Jesus does not leave room for doubt: God -- whose face he himself has revealed -- is the God of life, who frees us from all evil. The signs of this, his power of love are the healings that he carries out: He thus shows that the Kingdom of God is near, restoring men and women to their full integrity in spirit and body. I refer to these healings as signs: They guide toward the message of Christ, they guide us toward God and make us understand that man's truest and deepest illness is the absence of God, who is the fount of truth and love. And only reconciliation with God can give us true healing, true life, because a life without love and without truth would not be a true life. The Kingdom of God is precisely the presence of truth and love, and thus it is healing in the depths of our being.

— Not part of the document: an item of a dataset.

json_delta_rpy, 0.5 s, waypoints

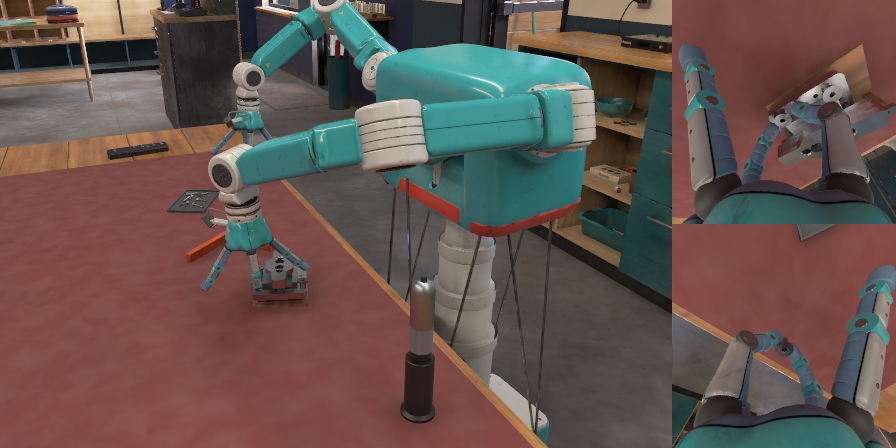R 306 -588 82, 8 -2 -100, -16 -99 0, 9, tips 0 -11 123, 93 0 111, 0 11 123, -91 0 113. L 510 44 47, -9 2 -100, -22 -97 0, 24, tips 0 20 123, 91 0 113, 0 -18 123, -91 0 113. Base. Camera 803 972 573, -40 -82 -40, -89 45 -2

Thanks to the action of the Holy Spirit, the work of Jesus is prolonged in the mission of the Church. Through the sacraments, it is Christ who communicates his life to the multitude of brothers and sisters, as he cures and comforts innumerable sick people through so many activities of health care service that Christian communities promote with fraternal charity, thereby showing the face of God, his love. It is true: How many Christians all over the world -- priests, religious and laypeople -- have given and continue giving their hands, eyes and hearts to Christ, true physician of bodies and souls!

Let us pray for all the ill, especially for those who are most grave, and who can in no way take care of themselves, but depend entirely on the care of others; may every one of them be able to experience, in the solicitude of those who are near to them, the power of the love of God and the richness of his grace that saves us. Mary, health of the sick, pray for us.